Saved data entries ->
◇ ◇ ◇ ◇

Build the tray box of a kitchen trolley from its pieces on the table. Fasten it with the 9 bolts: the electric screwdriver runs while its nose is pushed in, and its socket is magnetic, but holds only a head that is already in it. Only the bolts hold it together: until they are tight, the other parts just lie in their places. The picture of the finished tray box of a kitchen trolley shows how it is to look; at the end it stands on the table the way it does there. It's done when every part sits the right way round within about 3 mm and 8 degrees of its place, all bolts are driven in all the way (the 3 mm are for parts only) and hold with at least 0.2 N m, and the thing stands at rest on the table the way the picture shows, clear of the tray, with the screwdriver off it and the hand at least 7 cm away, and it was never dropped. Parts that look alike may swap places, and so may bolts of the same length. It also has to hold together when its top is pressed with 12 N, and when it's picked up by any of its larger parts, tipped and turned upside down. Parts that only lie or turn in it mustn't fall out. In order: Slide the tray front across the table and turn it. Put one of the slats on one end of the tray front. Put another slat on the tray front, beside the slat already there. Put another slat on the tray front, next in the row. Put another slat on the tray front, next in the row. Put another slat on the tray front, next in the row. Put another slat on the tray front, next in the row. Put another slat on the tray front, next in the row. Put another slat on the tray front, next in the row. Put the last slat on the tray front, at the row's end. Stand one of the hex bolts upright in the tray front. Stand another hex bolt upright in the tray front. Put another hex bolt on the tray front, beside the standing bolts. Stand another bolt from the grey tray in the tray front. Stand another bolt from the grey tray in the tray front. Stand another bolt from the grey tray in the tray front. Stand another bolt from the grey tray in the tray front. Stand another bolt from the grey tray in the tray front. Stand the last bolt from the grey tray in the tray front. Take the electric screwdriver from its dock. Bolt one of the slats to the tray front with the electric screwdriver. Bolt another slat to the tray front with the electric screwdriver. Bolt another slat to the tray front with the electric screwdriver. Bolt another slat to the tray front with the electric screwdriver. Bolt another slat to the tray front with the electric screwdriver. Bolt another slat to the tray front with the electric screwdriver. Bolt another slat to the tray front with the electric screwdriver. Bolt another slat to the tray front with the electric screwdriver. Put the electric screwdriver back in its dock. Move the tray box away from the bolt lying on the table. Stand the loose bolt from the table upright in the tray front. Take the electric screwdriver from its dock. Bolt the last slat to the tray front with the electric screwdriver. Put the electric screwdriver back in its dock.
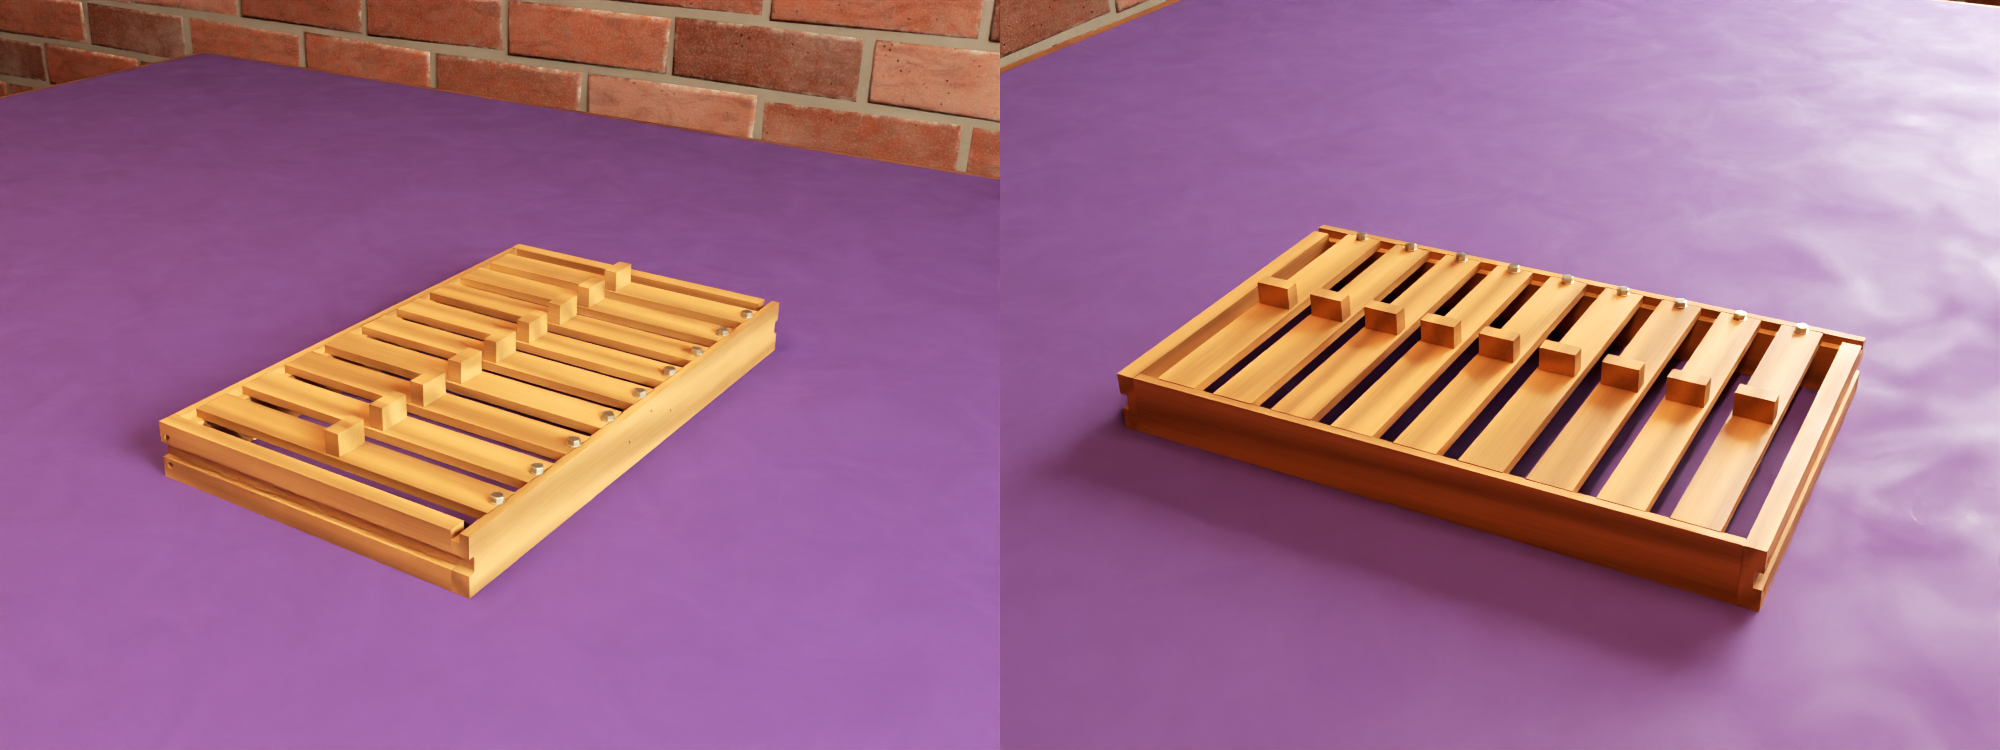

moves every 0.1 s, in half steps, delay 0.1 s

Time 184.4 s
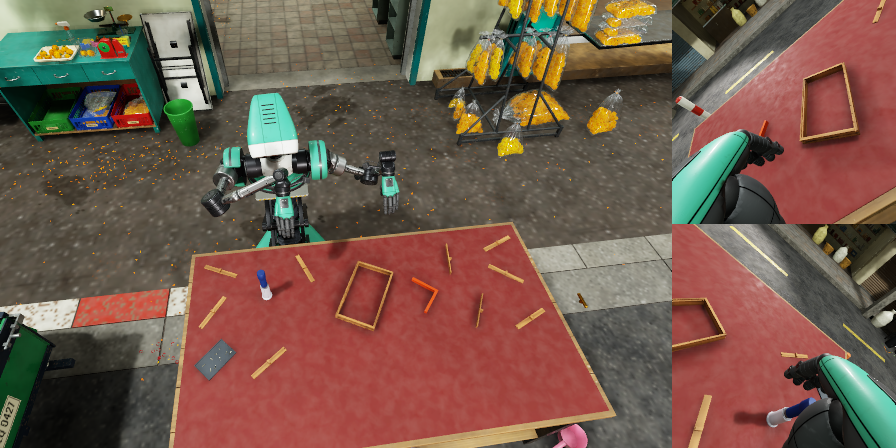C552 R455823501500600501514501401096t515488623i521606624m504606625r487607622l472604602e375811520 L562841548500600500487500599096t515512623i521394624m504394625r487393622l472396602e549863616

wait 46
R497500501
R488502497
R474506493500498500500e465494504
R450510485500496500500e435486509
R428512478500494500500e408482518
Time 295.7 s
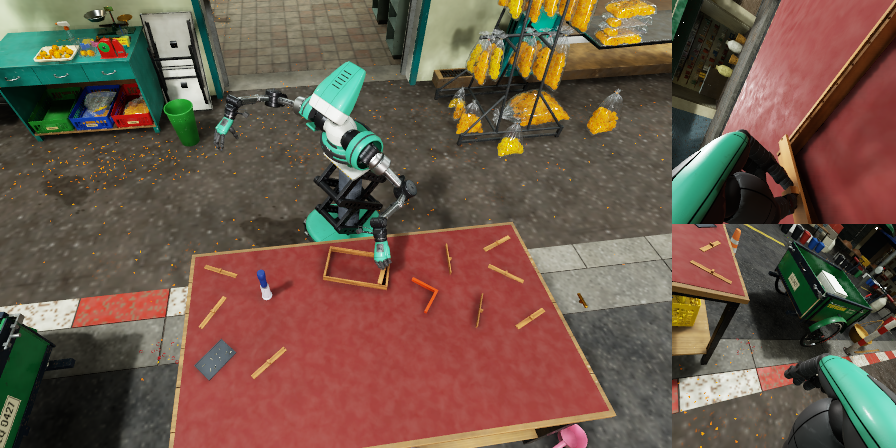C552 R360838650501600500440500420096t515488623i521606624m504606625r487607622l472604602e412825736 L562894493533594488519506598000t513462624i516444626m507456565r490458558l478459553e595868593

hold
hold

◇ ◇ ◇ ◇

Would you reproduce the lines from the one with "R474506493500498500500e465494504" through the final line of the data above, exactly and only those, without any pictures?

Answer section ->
R474506493500498500500e465494504
R450510485500496500500e435486509
R428512478500494500500e408482518
Time 295.7 s
C552 R360838650501600500440500420096t515488623i521606624m504606625r487607622l472604602e412825736 L562894493533594488519506598000t513462624i516444626m507456565r490458558l478459553e595868593

hold
hold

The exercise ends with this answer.